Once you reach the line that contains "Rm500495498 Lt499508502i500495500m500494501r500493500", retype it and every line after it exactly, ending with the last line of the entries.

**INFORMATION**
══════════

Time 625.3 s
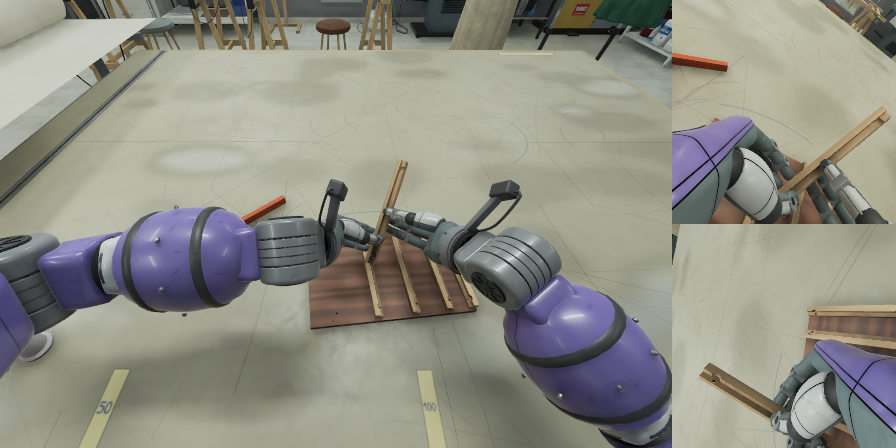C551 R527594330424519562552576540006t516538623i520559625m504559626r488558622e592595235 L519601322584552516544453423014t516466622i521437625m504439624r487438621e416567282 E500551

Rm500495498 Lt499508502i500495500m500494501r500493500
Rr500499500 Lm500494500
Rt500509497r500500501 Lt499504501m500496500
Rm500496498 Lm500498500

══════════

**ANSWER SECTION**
Rm500495498 Lt499508502i500495500m500494501r500493500
Rr500499500 Lm500494500
Rt500509497r500500501 Lt499504501m500496500
Rm500496498 Lm500498500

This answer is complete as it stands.